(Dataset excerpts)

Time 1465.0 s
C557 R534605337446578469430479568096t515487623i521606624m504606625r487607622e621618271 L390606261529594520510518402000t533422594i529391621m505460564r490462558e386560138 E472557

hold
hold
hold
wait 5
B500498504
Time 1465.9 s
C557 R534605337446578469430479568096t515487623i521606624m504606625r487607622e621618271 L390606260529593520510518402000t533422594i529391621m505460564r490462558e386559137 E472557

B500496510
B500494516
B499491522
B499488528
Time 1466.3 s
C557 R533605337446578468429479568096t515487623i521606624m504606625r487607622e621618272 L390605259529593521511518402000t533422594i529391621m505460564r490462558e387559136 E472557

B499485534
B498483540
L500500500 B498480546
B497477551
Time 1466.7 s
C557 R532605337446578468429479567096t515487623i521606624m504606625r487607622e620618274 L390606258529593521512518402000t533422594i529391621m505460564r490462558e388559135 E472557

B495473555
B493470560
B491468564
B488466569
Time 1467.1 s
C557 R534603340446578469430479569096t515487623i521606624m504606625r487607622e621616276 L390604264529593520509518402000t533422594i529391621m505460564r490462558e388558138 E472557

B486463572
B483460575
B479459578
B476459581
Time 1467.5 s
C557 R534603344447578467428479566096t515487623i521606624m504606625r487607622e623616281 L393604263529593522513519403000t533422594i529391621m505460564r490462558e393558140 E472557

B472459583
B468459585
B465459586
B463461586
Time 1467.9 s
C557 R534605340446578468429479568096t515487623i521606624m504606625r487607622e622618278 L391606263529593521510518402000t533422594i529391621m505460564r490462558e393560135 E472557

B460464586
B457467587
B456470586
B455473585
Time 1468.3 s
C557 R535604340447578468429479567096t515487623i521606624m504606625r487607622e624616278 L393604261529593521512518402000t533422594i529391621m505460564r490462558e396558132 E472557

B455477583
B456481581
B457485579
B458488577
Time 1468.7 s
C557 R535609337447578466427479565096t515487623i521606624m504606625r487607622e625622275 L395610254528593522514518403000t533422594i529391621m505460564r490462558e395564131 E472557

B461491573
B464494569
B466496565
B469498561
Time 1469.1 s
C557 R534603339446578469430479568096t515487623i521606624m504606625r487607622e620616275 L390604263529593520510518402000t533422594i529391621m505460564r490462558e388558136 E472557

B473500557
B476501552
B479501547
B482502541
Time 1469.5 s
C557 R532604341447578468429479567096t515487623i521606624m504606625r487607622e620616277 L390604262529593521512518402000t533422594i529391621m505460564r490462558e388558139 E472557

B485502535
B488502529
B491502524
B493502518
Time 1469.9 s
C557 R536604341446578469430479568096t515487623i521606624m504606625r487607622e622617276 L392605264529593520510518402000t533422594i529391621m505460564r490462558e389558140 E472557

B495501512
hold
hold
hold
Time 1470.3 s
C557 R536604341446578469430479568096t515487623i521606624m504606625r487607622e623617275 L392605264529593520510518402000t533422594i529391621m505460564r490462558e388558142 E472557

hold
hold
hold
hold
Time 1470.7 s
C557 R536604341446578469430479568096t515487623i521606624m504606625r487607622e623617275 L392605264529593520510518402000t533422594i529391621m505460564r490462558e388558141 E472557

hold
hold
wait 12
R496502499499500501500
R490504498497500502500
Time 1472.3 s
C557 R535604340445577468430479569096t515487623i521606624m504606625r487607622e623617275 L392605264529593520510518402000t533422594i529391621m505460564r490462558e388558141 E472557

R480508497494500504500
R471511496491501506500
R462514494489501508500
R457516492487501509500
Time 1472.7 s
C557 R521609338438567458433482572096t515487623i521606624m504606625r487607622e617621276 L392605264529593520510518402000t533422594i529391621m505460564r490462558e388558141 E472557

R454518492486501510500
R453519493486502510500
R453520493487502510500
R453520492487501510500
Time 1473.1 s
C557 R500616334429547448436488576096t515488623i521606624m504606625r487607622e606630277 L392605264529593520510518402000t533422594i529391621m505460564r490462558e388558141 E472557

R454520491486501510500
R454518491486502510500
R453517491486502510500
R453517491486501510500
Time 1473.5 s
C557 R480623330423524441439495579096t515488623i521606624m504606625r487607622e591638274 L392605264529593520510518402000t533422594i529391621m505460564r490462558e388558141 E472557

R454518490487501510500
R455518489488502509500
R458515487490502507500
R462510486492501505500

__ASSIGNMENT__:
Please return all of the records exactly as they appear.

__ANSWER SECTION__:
Time 1465.0 s
C557 R534605337446578469430479568096t515487623i521606624m504606625r487607622e621618271 L390606261529594520510518402000t533422594i529391621m505460564r490462558e386560138 E472557

hold
hold
hold
wait 5
B500498504
Time 1465.9 s
C557 R534605337446578469430479568096t515487623i521606624m504606625r487607622e621618271 L390606260529593520510518402000t533422594i529391621m505460564r490462558e386559137 E472557

B500496510
B500494516
B499491522
B499488528
Time 1466.3 s
C557 R533605337446578468429479568096t515487623i521606624m504606625r487607622e621618272 L390605259529593521511518402000t533422594i529391621m505460564r490462558e387559136 E472557

B499485534
B498483540
L500500500 B498480546
B497477551
Time 1466.7 s
C557 R532605337446578468429479567096t515487623i521606624m504606625r487607622e620618274 L390606258529593521512518402000t533422594i529391621m505460564r490462558e388559135 E472557

B495473555
B493470560
B491468564
B488466569
Time 1467.1 s
C557 R534603340446578469430479569096t515487623i521606624m504606625r487607622e621616276 L390604264529593520509518402000t533422594i529391621m505460564r490462558e388558138 E472557

B486463572
B483460575
B479459578
B476459581
Time 1467.5 s
C557 R534603344447578467428479566096t515487623i521606624m504606625r487607622e623616281 L393604263529593522513519403000t533422594i529391621m505460564r490462558e393558140 E472557

B472459583
B468459585
B465459586
B463461586
Time 1467.9 s
C557 R534605340446578468429479568096t515487623i521606624m504606625r487607622e622618278 L391606263529593521510518402000t533422594i529391621m505460564r490462558e393560135 E472557

B460464586
B457467587
B456470586
B455473585
Time 1468.3 s
C557 R535604340447578468429479567096t515487623i521606624m504606625r487607622e624616278 L393604261529593521512518402000t533422594i529391621m505460564r490462558e396558132 E472557

B455477583
B456481581
B457485579
B458488577
Time 1468.7 s
C557 R535609337447578466427479565096t515487623i521606624m504606625r487607622e625622275 L395610254528593522514518403000t533422594i529391621m505460564r490462558e395564131 E472557

B461491573
B464494569
B466496565
B469498561
Time 1469.1 s
C557 R534603339446578469430479568096t515487623i521606624m504606625r487607622e620616275 L390604263529593520510518402000t533422594i529391621m505460564r490462558e388558136 E472557

B473500557
B476501552
B479501547
B482502541
Time 1469.5 s
C557 R532604341447578468429479567096t515487623i521606624m504606625r487607622e620616277 L390604262529593521512518402000t533422594i529391621m505460564r490462558e388558139 E472557

B485502535
B488502529
B491502524
B493502518
Time 1469.9 s
C557 R536604341446578469430479568096t515487623i521606624m504606625r487607622e622617276 L392605264529593520510518402000t533422594i529391621m505460564r490462558e389558140 E472557

B495501512
hold
hold
hold
Time 1470.3 s
C557 R536604341446578469430479568096t515487623i521606624m504606625r487607622e623617275 L392605264529593520510518402000t533422594i529391621m505460564r490462558e388558142 E472557

hold
hold
hold
hold
Time 1470.7 s
C557 R536604341446578469430479568096t515487623i521606624m504606625r487607622e623617275 L392605264529593520510518402000t533422594i529391621m505460564r490462558e388558141 E472557

hold
hold
wait 12
R496502499499500501500
R490504498497500502500
Time 1472.3 s
C557 R535604340445577468430479569096t515487623i521606624m504606625r487607622e623617275 L392605264529593520510518402000t533422594i529391621m505460564r490462558e388558141 E472557

R480508497494500504500
R471511496491501506500
R462514494489501508500
R457516492487501509500
Time 1472.7 s
C557 R521609338438567458433482572096t515487623i521606624m504606625r487607622e617621276 L392605264529593520510518402000t533422594i529391621m505460564r490462558e388558141 E472557

R454518492486501510500
R453519493486502510500
R453520493487502510500
R453520492487501510500
Time 1473.1 s
C557 R500616334429547448436488576096t515488623i521606624m504606625r487607622e606630277 L392605264529593520510518402000t533422594i529391621m505460564r490462558e388558141 E472557

R454520491486501510500
R454518491486502510500
R453517491486502510500
R453517491486501510500
Time 1473.5 s
C557 R480623330423524441439495579096t515488623i521606624m504606625r487607622e591638274 L392605264529593520510518402000t533422594i529391621m505460564r490462558e388558141 E472557

R454518490487501510500
R455518489488502509500
R458515487490502507500
R462510486492501505500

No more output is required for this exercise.